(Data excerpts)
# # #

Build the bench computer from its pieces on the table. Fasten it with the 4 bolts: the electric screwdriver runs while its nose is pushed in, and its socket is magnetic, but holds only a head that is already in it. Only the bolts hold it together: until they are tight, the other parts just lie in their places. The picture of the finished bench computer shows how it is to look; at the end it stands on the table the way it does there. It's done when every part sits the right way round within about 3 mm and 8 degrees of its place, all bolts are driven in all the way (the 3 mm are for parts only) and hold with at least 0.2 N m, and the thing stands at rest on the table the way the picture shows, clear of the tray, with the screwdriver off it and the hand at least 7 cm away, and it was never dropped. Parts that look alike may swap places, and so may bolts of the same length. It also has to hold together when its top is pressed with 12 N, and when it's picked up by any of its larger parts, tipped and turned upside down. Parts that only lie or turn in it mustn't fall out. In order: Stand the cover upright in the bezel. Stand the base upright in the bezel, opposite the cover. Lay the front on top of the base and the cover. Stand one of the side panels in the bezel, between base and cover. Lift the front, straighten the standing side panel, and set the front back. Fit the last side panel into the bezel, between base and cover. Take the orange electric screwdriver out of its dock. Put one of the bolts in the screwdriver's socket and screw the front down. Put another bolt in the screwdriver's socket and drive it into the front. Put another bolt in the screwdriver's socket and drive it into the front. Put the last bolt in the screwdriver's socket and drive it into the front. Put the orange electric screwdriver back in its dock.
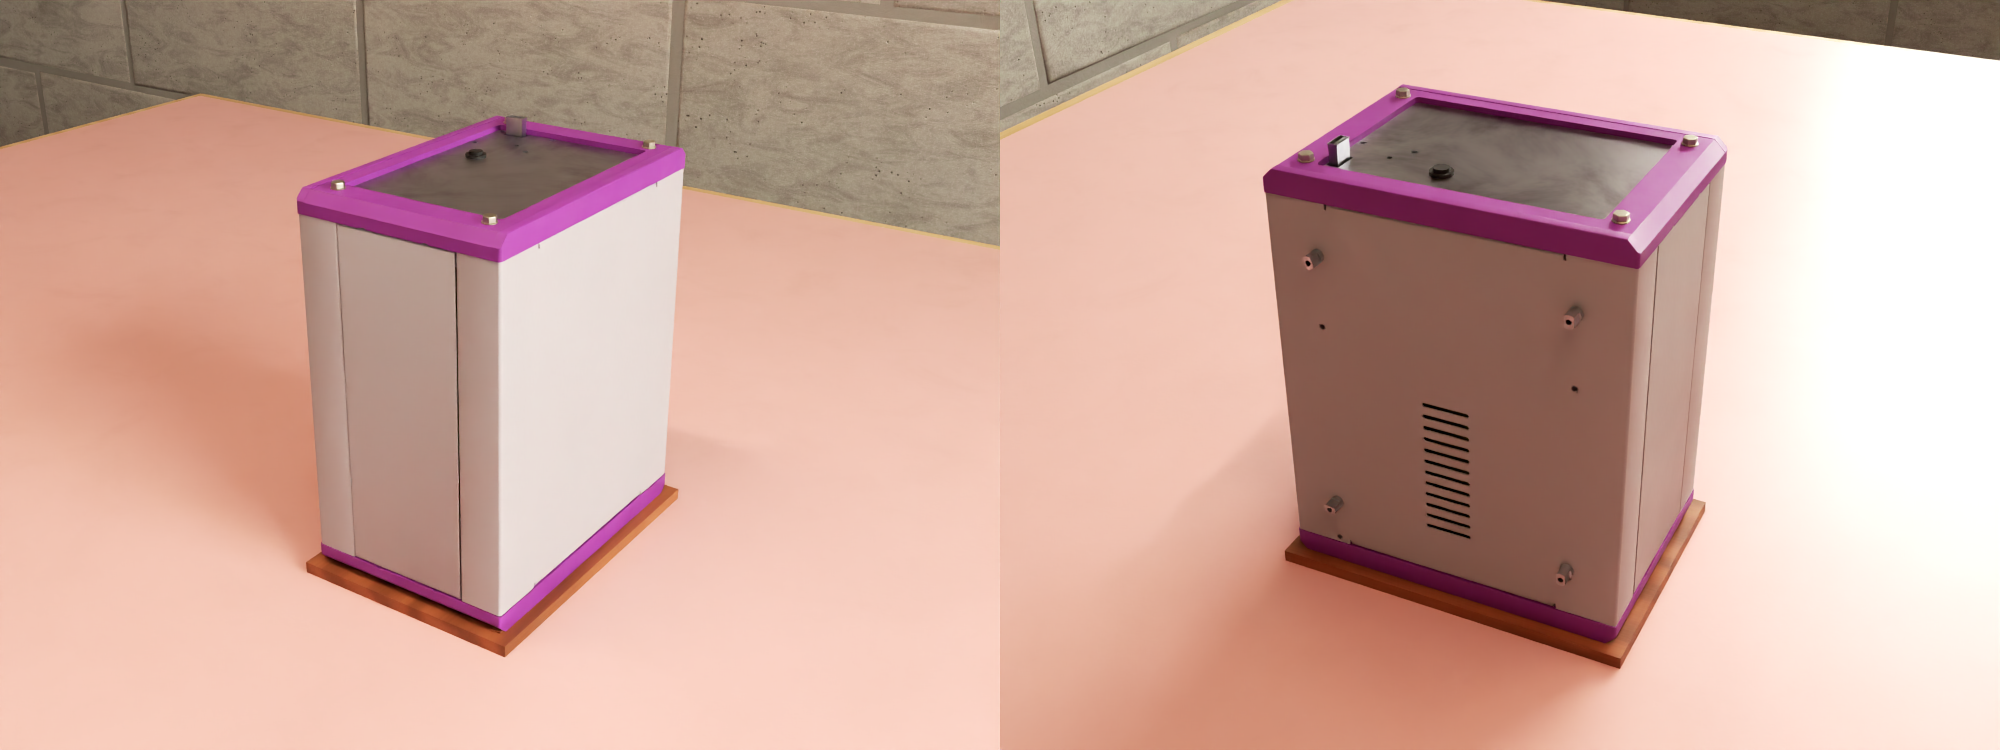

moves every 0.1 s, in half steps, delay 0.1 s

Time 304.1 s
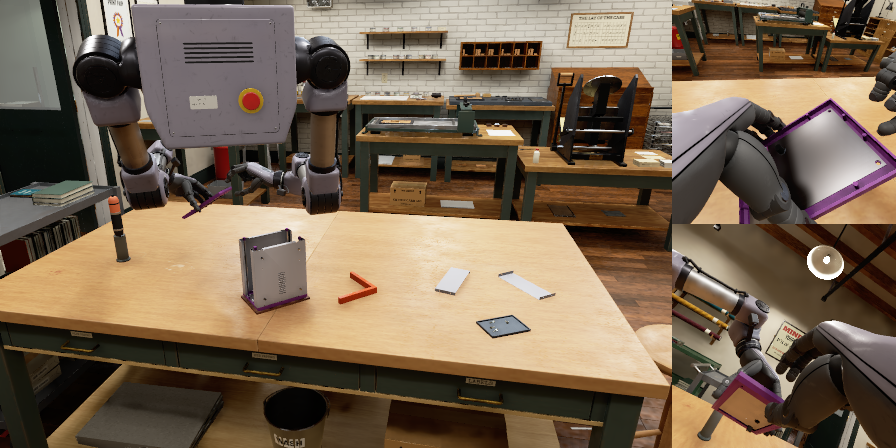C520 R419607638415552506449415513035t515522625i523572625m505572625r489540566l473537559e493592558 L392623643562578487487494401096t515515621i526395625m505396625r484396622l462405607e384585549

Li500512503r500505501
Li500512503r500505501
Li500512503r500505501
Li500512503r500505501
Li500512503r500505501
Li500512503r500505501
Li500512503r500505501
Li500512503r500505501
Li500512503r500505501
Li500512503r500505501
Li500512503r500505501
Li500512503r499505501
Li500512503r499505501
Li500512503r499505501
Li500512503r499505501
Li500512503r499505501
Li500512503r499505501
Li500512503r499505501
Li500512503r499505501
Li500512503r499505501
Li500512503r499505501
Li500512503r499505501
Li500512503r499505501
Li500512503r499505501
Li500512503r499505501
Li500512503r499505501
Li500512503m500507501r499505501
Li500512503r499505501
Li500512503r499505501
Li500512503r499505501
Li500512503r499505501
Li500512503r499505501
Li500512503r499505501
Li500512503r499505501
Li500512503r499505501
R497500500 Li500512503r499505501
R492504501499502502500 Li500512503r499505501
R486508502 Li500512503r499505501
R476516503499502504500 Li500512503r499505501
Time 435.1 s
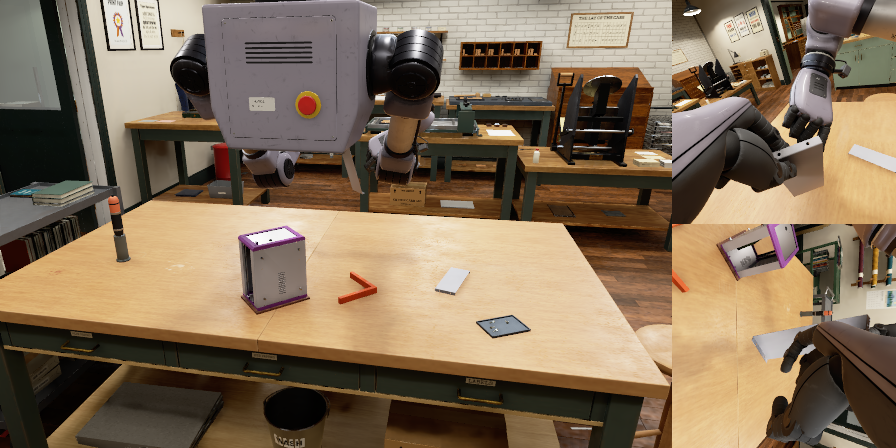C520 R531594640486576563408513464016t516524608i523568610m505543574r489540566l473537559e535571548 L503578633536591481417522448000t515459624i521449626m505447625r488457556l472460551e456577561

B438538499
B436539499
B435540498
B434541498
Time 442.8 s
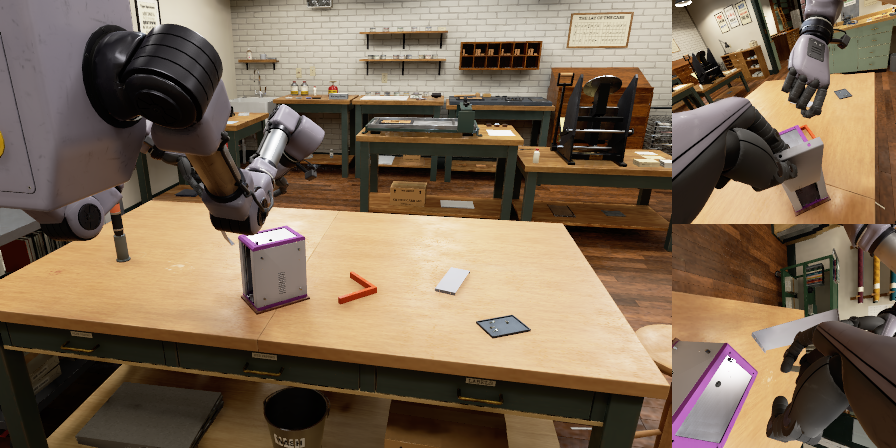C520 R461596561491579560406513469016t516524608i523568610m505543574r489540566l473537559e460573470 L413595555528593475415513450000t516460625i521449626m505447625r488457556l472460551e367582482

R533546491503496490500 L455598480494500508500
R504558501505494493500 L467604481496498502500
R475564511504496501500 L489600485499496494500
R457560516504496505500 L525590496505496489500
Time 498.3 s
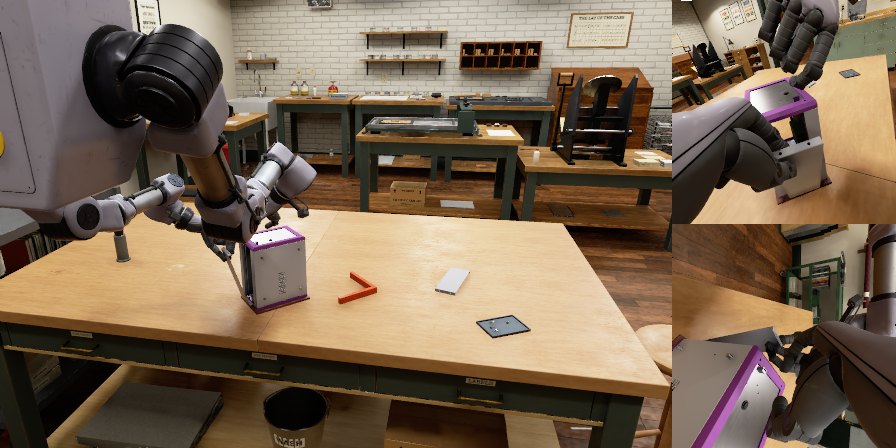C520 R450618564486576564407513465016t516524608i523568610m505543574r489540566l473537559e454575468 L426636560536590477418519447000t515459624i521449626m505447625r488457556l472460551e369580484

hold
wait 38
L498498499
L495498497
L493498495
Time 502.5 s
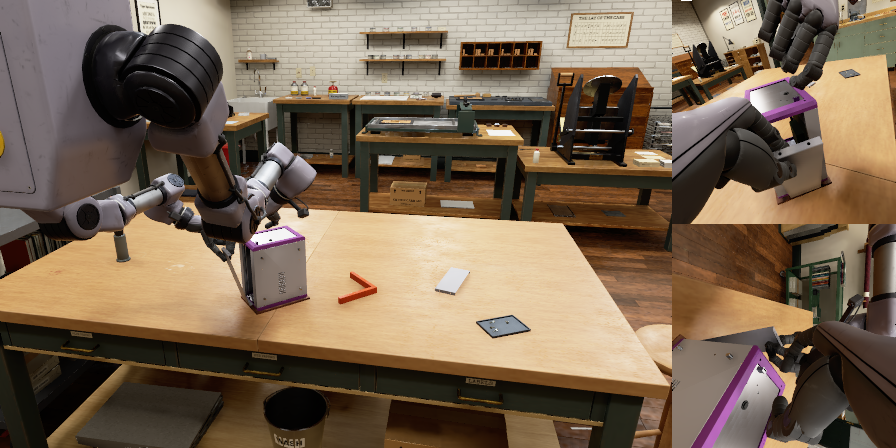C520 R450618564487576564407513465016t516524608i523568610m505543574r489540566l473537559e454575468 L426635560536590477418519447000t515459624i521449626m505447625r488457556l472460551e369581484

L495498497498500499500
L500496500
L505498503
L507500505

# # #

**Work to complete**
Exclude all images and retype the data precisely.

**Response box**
Build the bench computer from its pieces on the table. Fasten it with the 4 bolts: the electric screwdriver runs while its nose is pushed in, and its socket is magnetic, but holds only a head that is already in it. Only the bolts hold it together: until they are tight, the other parts just lie in their places. The picture of the finished bench computer shows how it is to look; at the end it stands on the table the way it does there. It's done when every part sits the right way round within about 3 mm and 8 degrees of its place, all bolts are driven in all the way (the 3 mm are for parts only) and hold with at least 0.2 N m, and the thing stands at rest on the table the way the picture shows, clear of the tray, with the screwdriver off it and the hand at least 7 cm away, and it was never dropped. Parts that look alike may swap places, and so may bolts of the same length. It also has to hold together when its top is pressed with 12 N, and when it's picked up by any of its larger parts, tipped and turned upside down. Parts that only lie or turn in it mustn't fall out. In order: Stand the cover upright in the bezel. Stand the base upright in the bezel, opposite the cover. Lay the front on top of the base and the cover. Stand one of the side panels in the bezel, between base and cover. Lift the front, straighten the standing side panel, and set the front back. Fit the last side panel into the bezel, between base and cover. Take the orange electric screwdriver out of its dock. Put one of the bolts in the screwdriver's socket and screw the front down. Put another bolt in the screwdriver's socket and drive it into the front. Put another bolt in the screwdriver's socket and drive it into the front. Put the last bolt in the screwdriver's socket and drive it into the front. Put the orange electric screwdriver back in its dock.

moves every 0.1 s, in half steps, delay 0.1 s

Time 304.1 s
C520 R419607638415552506449415513035t515522625i523572625m505572625r489540566l473537559e493592558 L392623643562578487487494401096t515515621i526395625m505396625r484396622l462405607e384585549

Li500512503r500505501
Li500512503r500505501
Li500512503r500505501
Li500512503r500505501
Li500512503r500505501
Li500512503r500505501
Li500512503r500505501
Li500512503r500505501
Li500512503r500505501
Li500512503r500505501
Li500512503r500505501
Li500512503r499505501
Li500512503r499505501
Li500512503r499505501
Li500512503r499505501
Li500512503r499505501
Li500512503r499505501
Li500512503r499505501
Li500512503r499505501
Li500512503r499505501
Li500512503r499505501
Li500512503r499505501
Li500512503r499505501
Li500512503r499505501
Li500512503r499505501
Li500512503r499505501
Li500512503m500507501r499505501
Li500512503r499505501
Li500512503r499505501
Li500512503r499505501
Li500512503r499505501
Li500512503r499505501
Li500512503r499505501
Li500512503r499505501
Li500512503r499505501
R497500500 Li500512503r499505501
R492504501499502502500 Li500512503r499505501
R486508502 Li500512503r499505501
R476516503499502504500 Li500512503r499505501
Time 435.1 s
C520 R531594640486576563408513464016t516524608i523568610m505543574r489540566l473537559e535571548 L503578633536591481417522448000t515459624i521449626m505447625r488457556l472460551e456577561

B438538499
B436539499
B435540498
B434541498
Time 442.8 s
C520 R461596561491579560406513469016t516524608i523568610m505543574r489540566l473537559e460573470 L413595555528593475415513450000t516460625i521449626m505447625r488457556l472460551e367582482

R533546491503496490500 L455598480494500508500
R504558501505494493500 L467604481496498502500
R475564511504496501500 L489600485499496494500
R457560516504496505500 L525590496505496489500
Time 498.3 s
C520 R450618564486576564407513465016t516524608i523568610m505543574r489540566l473537559e454575468 L426636560536590477418519447000t515459624i521449626m505447625r488457556l472460551e369580484

hold
wait 38
L498498499
L495498497
L493498495
Time 502.5 s
C520 R450618564487576564407513465016t516524608i523568610m505543574r489540566l473537559e454575468 L426635560536590477418519447000t515459624i521449626m505447625r488457556l472460551e369581484

L495498497498500499500
L500496500
L505498503
L507500505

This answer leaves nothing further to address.